How OS detects new hardware

Generally speaking, most modern OSes (Windows and Linux) will re-scan the detected hardware as part of the boot sequence. Trusting the BIOS to detect everything and have it setup properly has proven to be unreliable.

In a typical x86 PC, there are a combination of techniques used to detect attached hardware.

PCI and PCI Express busses has a standard mechanism called Configuration Space that you can scan to get a list of attached devices. This includes devices installed in a PCI/PCIe slot, and also the controller(s) in the chipset (Video Controller, SATA, etc).

If an IDE or SATA controller is detected, the OS/BIOS must talk to the controller to get a list of attached drives.

If a USB controller is detected, the OS/BIOS loaded a USB protocol stack, and then enumerates the attached hubs and devices.

For "legacy" ISA devices, things are a little more complicated. Even if your motherboard does not have an ISA slot on it, you typically still have a number of "ISA" devices in the system (Serial Ports, Parallel Ports, etc). These devices typically lack a truly standardized auto-detection method. To detect these devices, there are 2 options:

  1. Probe known addresses - Serial Ports are usually at 0x3F8, 0x2F8, 0x3E8, 0x2E8, so read from those addresses and see if there is something there that looks like a serial port UART. This is far from perfect. You may have a serial port at a non-standard address that are not scanned. You may also have a non-serial port device at one of those addresses that does not respond well to being probed. Remember how Windows 95 and 98 used to lock up a lot when detecting hardware during installation?

  2. ISA Plug-n-Play - This standard was popular for a hot minute as ISA was phased out in favor of PCI. You probably will not encounter many devices that support this. I believe ISA PnP is disabled by default in Windows Vista and later, but I am struggling to find a source for that right now.

  3. ACPI Enumeration - The OS can rely on the BIOS to describe these devices in ASL code. (See below.)

Additionally, there may be a number of non-PnP devices in the system at semi-fixed addresses, such as a TPM chip, HPET, or those "special" buttons on laptop keyboards. For these devices to be explained to the OS, the standard method is to use ACPI.

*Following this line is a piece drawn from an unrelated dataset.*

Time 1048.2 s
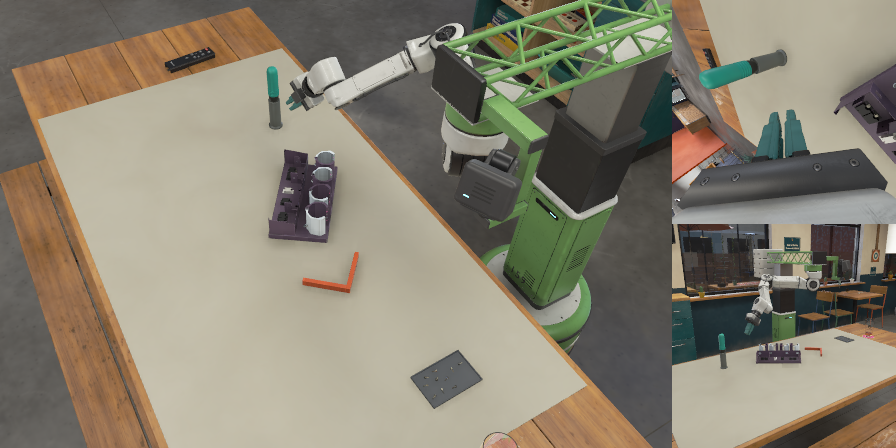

The BIOS ACPI tables should provide a list of on-motherboard devices to the OS. These tables are written in a language called ASL (or AML for the compiled form). At boot time, the OS reads in the ACPI tables and enumerates any described devices. Note that for this to work, the motherboard manufacturer must have written their ASL code correctly. This is not always the case.

And of course, if all of the auto-detection methods fail you, you may be forced to manually install a driver. You do this through the Add New Hardware Wizard in Windows. (The exact procedure varies depending on the Windows version you have installed.)